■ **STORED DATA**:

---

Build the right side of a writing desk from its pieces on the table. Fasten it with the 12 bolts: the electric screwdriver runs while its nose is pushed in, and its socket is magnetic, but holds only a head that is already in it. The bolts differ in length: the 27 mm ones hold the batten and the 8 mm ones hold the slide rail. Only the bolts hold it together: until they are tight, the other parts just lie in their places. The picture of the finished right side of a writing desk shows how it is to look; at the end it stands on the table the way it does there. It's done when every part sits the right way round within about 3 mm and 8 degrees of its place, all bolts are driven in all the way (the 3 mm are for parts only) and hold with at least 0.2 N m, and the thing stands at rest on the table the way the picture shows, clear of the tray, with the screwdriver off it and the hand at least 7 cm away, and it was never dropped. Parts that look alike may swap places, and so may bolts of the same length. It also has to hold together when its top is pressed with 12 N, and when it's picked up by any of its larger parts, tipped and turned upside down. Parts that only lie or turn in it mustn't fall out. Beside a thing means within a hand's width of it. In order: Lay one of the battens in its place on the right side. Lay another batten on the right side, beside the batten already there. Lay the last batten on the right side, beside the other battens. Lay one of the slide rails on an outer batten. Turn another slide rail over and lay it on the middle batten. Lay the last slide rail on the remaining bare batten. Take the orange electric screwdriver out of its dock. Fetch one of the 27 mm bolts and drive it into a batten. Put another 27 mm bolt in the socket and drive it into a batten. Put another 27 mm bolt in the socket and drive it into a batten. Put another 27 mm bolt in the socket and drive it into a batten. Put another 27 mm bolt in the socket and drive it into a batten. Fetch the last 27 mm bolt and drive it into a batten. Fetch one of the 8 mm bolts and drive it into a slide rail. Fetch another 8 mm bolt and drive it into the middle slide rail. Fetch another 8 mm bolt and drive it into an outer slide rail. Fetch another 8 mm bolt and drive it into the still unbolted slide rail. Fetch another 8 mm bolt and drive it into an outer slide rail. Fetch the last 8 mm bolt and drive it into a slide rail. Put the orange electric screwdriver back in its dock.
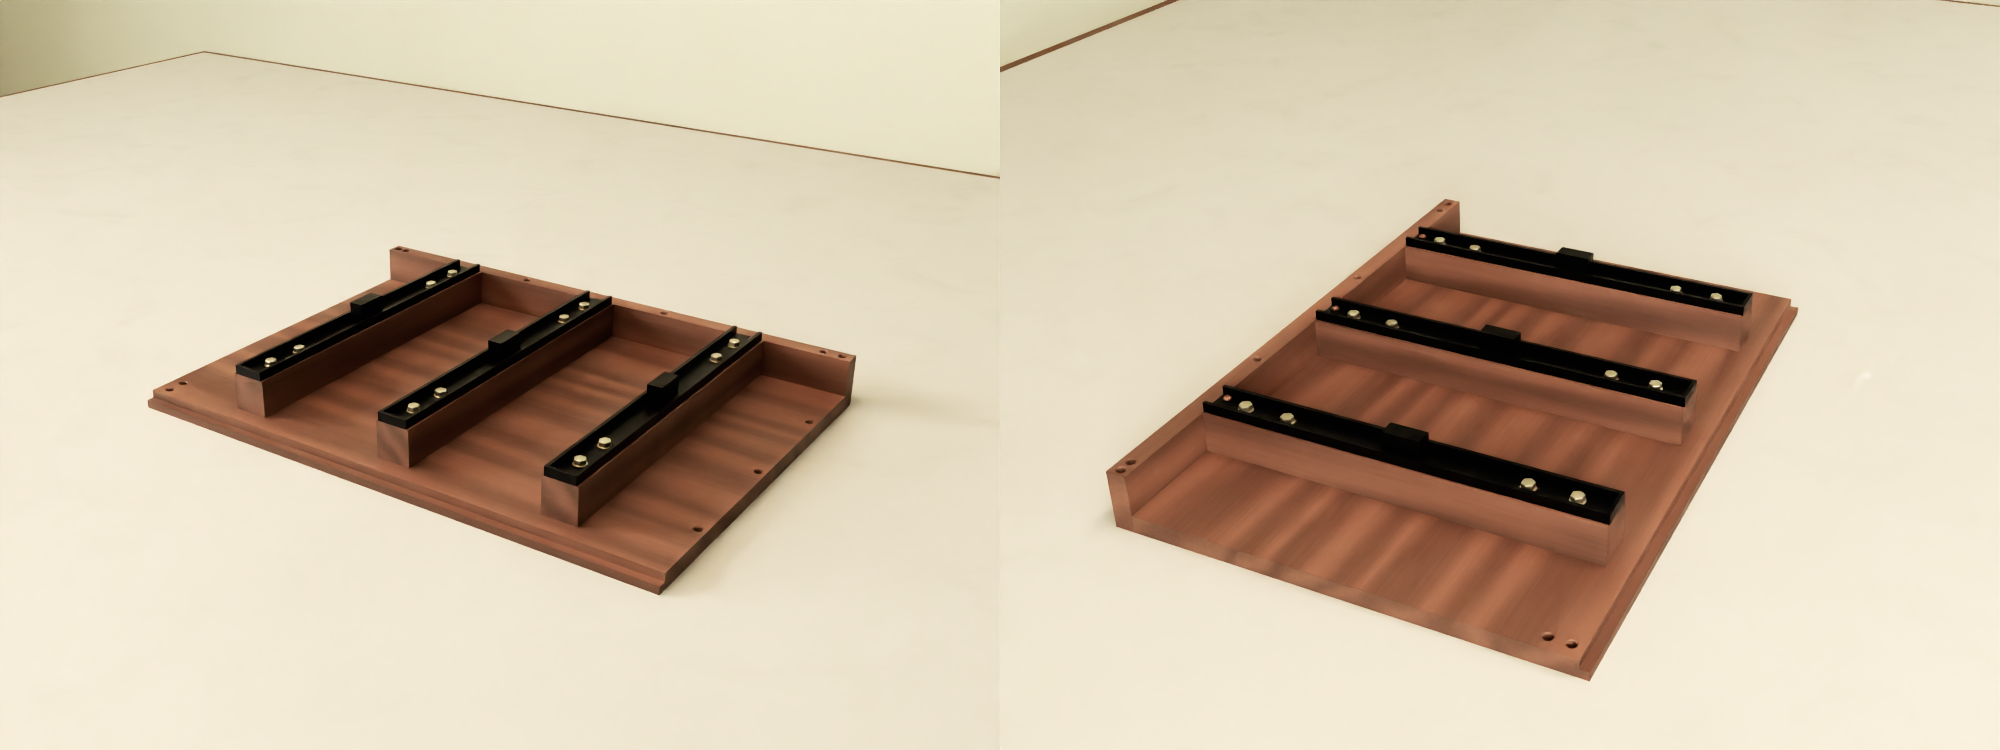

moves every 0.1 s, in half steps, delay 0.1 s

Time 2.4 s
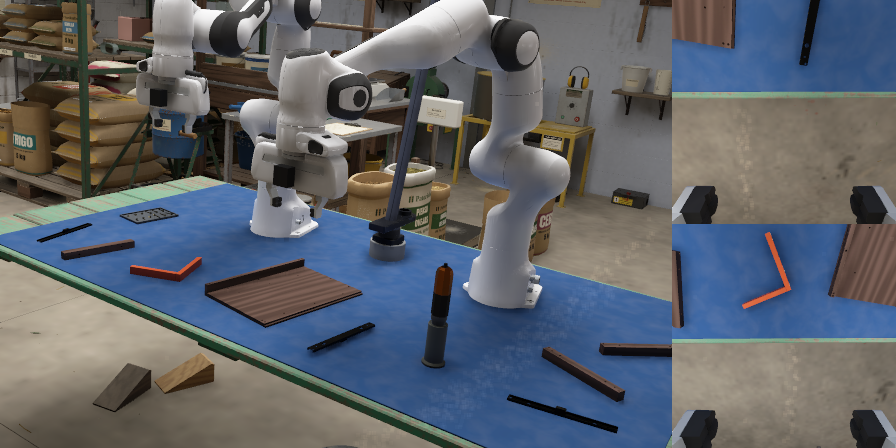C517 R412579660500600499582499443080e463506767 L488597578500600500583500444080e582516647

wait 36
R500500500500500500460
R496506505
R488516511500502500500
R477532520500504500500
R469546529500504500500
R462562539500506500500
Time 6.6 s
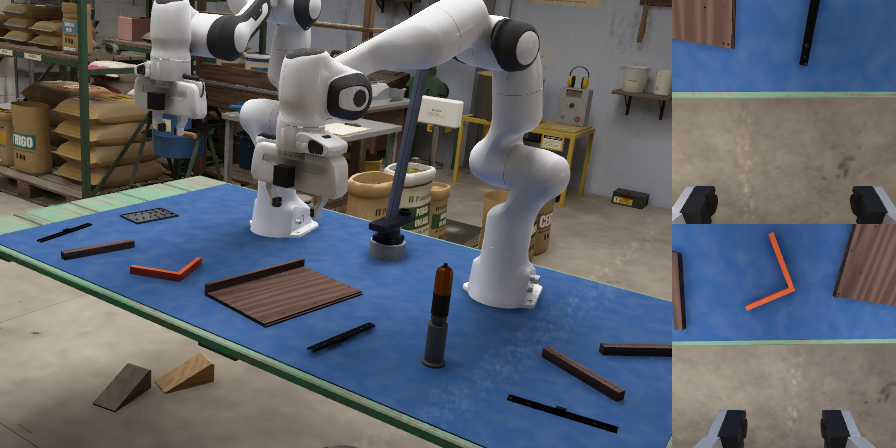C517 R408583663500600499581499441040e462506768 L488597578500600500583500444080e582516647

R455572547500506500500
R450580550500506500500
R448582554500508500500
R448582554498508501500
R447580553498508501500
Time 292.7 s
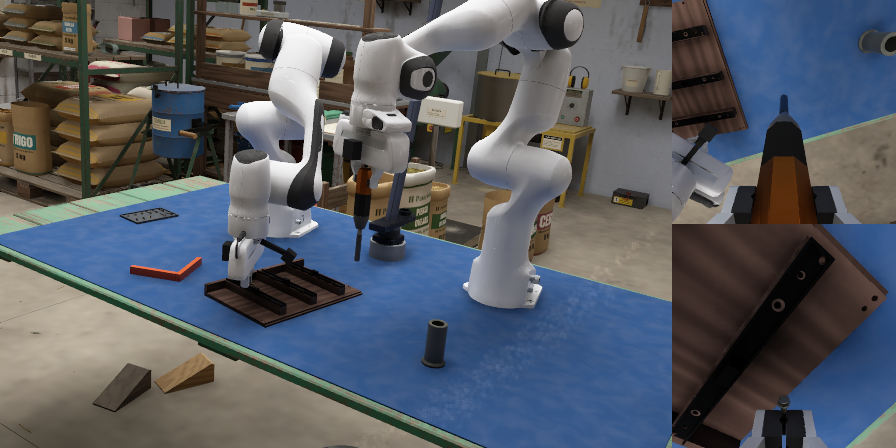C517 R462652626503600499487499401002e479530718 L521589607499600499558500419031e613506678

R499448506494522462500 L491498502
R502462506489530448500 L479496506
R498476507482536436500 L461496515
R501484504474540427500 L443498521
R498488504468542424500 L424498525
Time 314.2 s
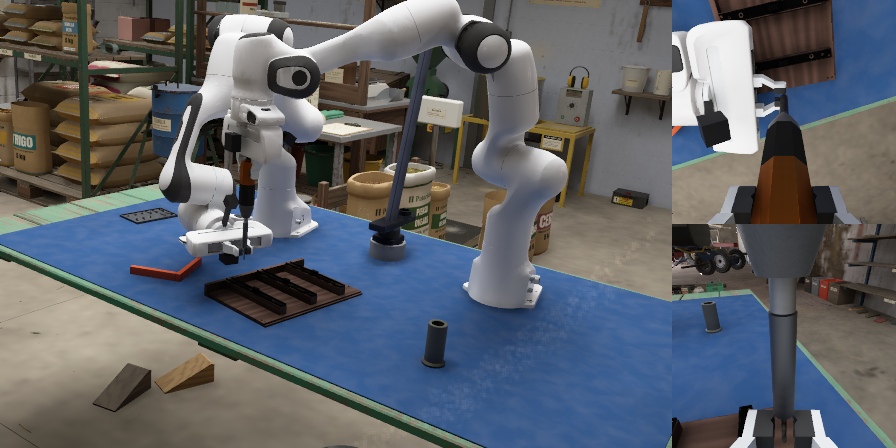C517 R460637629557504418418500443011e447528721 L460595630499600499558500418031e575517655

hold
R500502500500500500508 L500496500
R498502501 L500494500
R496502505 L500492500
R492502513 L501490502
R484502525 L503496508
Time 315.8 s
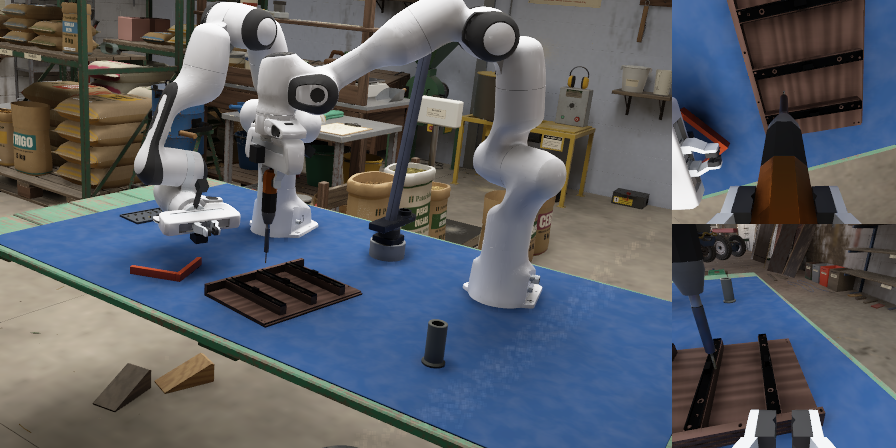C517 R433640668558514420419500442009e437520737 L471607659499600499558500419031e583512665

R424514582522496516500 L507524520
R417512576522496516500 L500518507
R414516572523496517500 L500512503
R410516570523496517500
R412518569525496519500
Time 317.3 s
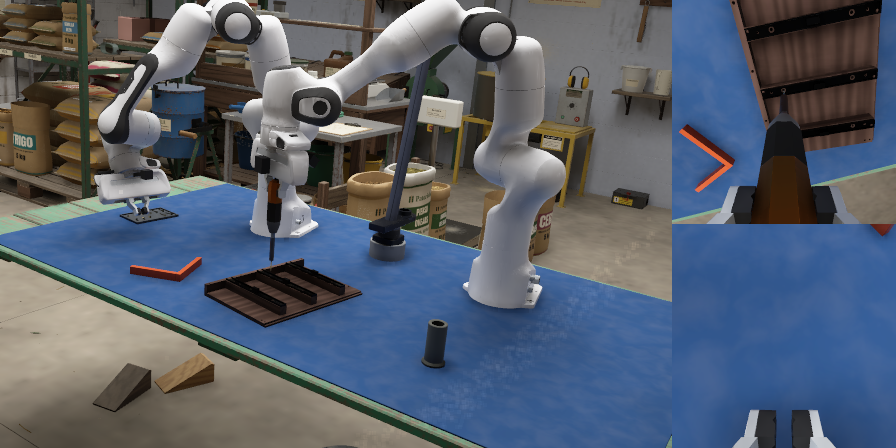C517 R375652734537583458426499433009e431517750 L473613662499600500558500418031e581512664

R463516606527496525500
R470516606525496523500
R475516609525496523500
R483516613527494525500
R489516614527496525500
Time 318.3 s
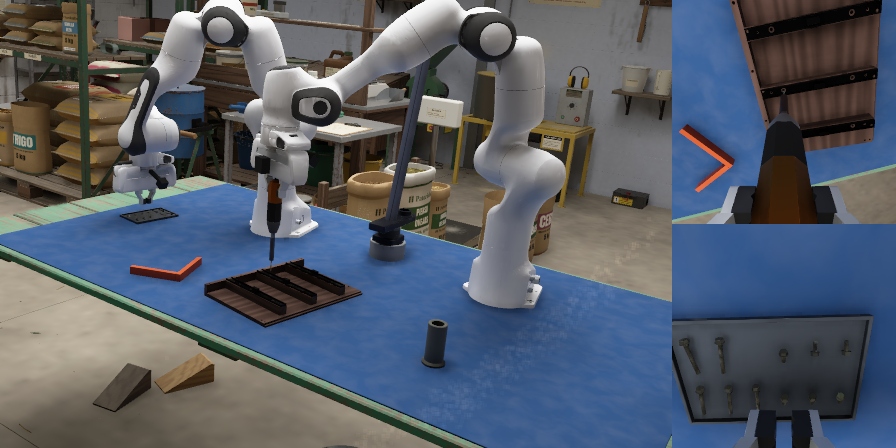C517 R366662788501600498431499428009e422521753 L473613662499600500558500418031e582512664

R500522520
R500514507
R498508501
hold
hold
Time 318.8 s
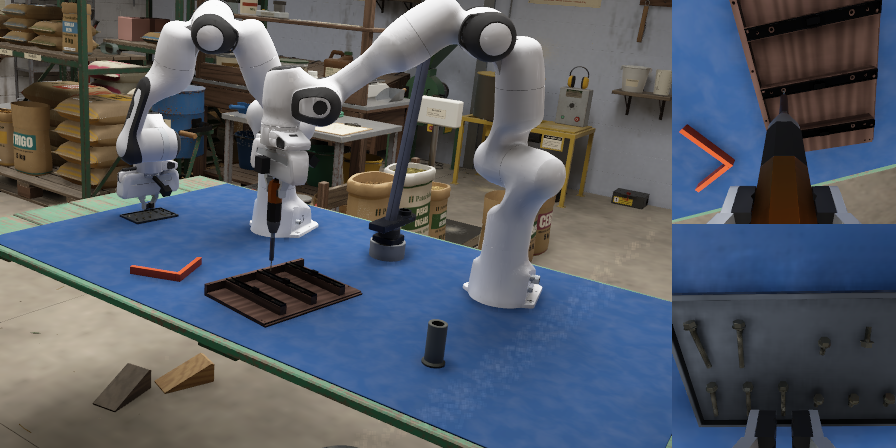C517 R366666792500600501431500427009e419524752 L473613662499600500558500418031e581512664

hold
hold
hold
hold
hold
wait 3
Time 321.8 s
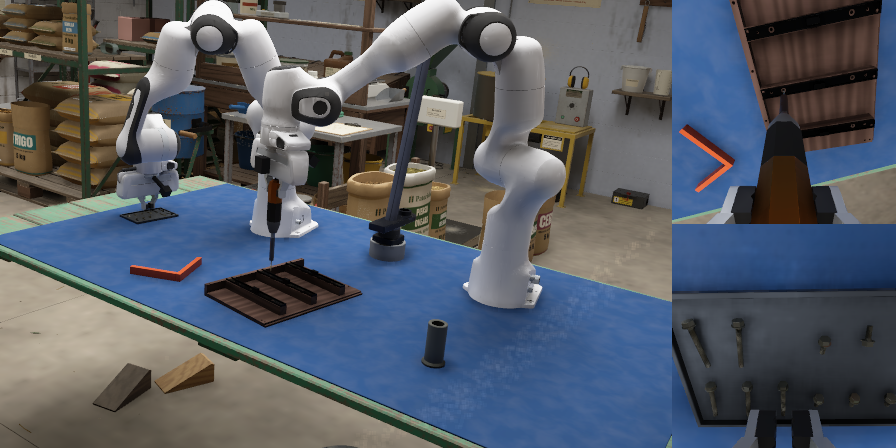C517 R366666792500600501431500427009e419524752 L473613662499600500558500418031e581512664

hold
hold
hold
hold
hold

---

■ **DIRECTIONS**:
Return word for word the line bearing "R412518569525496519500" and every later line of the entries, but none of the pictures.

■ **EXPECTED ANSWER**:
R412518569525496519500
Time 317.3 s
C517 R375652734537583458426499433009e431517750 L473613662499600500558500418031e581512664

R463516606527496525500
R470516606525496523500
R475516609525496523500
R483516613527494525500
R489516614527496525500
Time 318.3 s
C517 R366662788501600498431499428009e422521753 L473613662499600500558500418031e582512664

R500522520
R500514507
R498508501
hold
hold
Time 318.8 s
C517 R366666792500600501431500427009e419524752 L473613662499600500558500418031e581512664

hold
hold
hold
hold
hold
wait 3
Time 321.8 s
C517 R366666792500600501431500427009e419524752 L473613662499600500558500418031e581512664

hold
hold
hold
hold
hold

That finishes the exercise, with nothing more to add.